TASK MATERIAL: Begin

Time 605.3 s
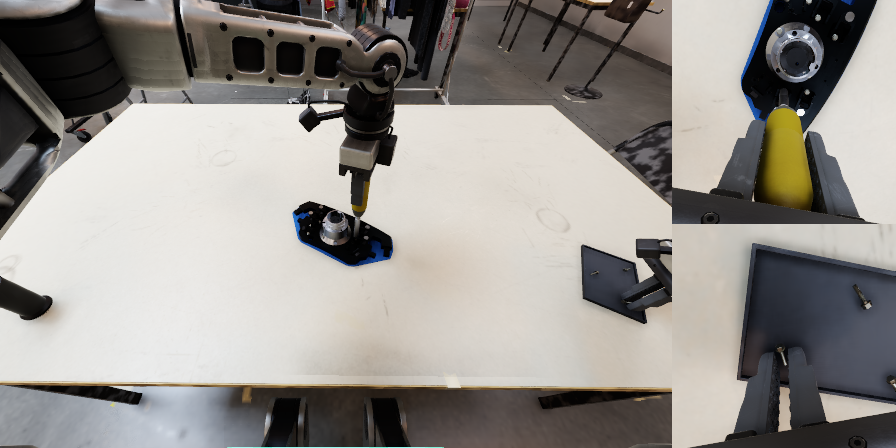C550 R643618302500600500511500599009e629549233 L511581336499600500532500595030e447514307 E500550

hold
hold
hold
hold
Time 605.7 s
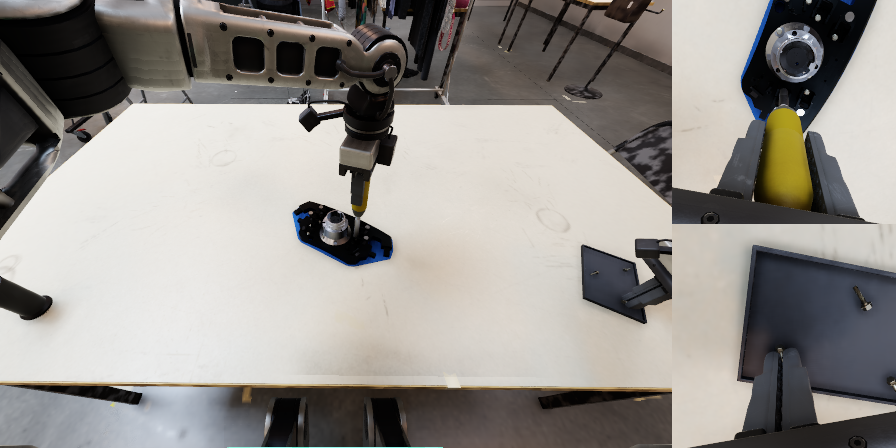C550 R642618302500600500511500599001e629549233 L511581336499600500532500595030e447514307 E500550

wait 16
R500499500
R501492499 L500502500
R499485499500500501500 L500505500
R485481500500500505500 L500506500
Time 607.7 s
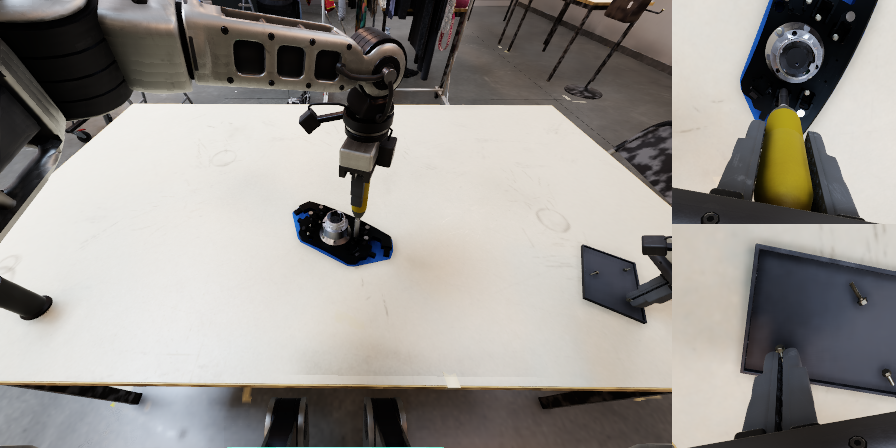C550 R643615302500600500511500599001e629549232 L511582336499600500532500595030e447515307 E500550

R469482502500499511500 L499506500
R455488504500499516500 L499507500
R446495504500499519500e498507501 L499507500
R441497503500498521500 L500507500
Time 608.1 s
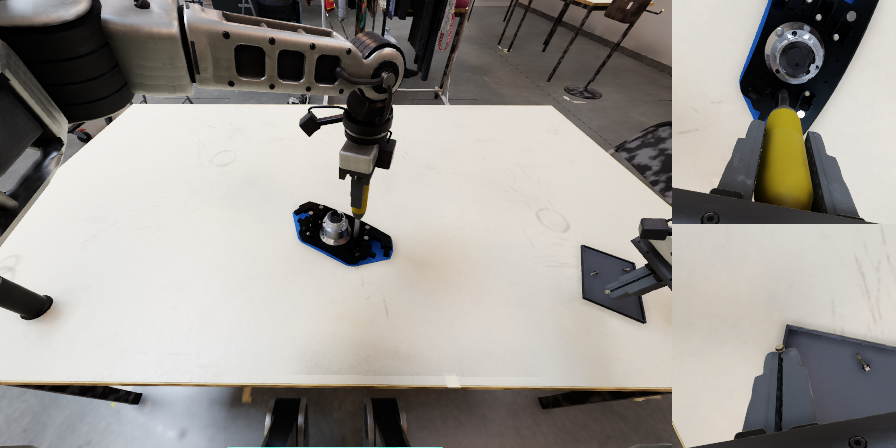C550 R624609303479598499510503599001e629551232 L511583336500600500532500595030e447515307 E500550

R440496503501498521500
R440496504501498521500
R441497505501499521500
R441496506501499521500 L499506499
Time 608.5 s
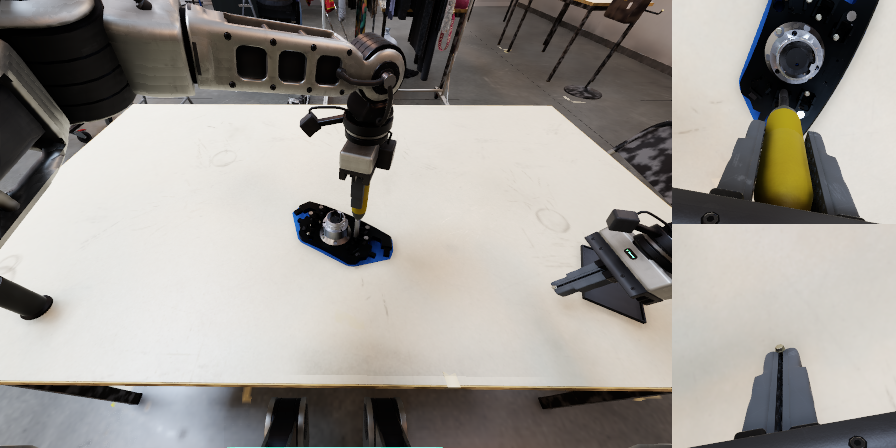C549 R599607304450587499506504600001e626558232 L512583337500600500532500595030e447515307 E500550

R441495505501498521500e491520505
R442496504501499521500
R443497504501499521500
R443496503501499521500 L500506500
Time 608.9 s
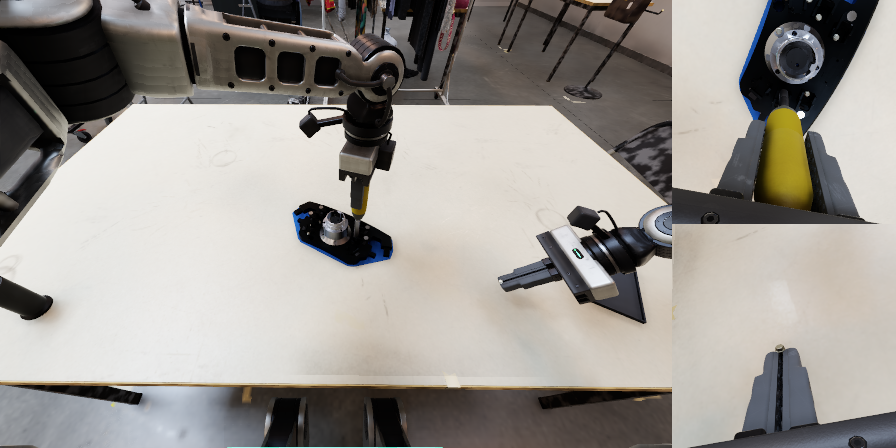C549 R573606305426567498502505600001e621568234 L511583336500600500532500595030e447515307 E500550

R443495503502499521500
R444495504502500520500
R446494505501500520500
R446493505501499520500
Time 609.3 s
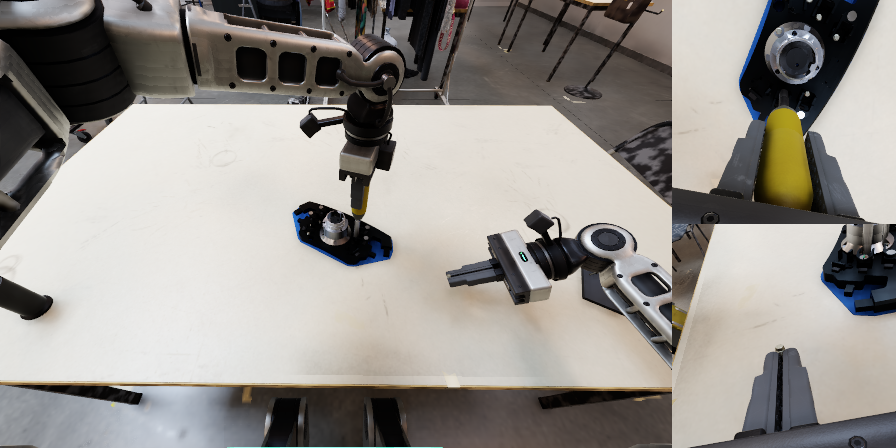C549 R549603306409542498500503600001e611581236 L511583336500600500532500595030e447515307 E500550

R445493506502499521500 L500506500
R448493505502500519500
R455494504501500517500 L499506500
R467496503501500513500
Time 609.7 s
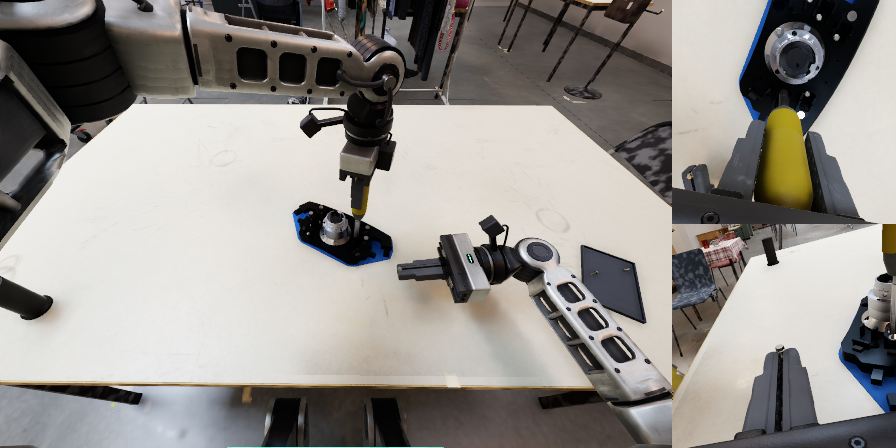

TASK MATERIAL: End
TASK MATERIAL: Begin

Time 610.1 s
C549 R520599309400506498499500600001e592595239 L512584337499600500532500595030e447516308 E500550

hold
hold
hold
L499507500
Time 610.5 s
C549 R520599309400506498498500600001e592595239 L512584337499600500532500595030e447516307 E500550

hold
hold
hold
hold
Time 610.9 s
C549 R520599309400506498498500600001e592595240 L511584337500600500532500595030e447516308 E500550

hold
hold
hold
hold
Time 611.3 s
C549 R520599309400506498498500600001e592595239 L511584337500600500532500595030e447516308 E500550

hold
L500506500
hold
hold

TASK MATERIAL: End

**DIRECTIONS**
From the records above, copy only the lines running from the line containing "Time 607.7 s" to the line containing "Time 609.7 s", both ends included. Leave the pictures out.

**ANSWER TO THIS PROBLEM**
Time 607.7 s
C550 R643615302500600500511500599001e629549232 L511582336499600500532500595030e447515307 E500550

R469482502500499511500 L499506500
R455488504500499516500 L499507500
R446495504500499519500e498507501 L499507500
R441497503500498521500 L500507500
Time 608.1 s
C550 R624609303479598499510503599001e629551232 L511583336500600500532500595030e447515307 E500550

R440496503501498521500
R440496504501498521500
R441497505501499521500
R441496506501499521500 L499506499
Time 608.5 s
C549 R599607304450587499506504600001e626558232 L512583337500600500532500595030e447515307 E500550

R441495505501498521500e491520505
R442496504501499521500
R443497504501499521500
R443496503501499521500 L500506500
Time 608.9 s
C549 R573606305426567498502505600001e621568234 L511583336500600500532500595030e447515307 E500550

R443495503502499521500
R444495504502500520500
R446494505501500520500
R446493505501499520500
Time 609.3 s
C549 R549603306409542498500503600001e611581236 L511583336500600500532500595030e447515307 E500550

R445493506502499521500 L500506500
R448493505502500519500
R455494504501500517500 L499506500
R467496503501500513500
Time 609.7 s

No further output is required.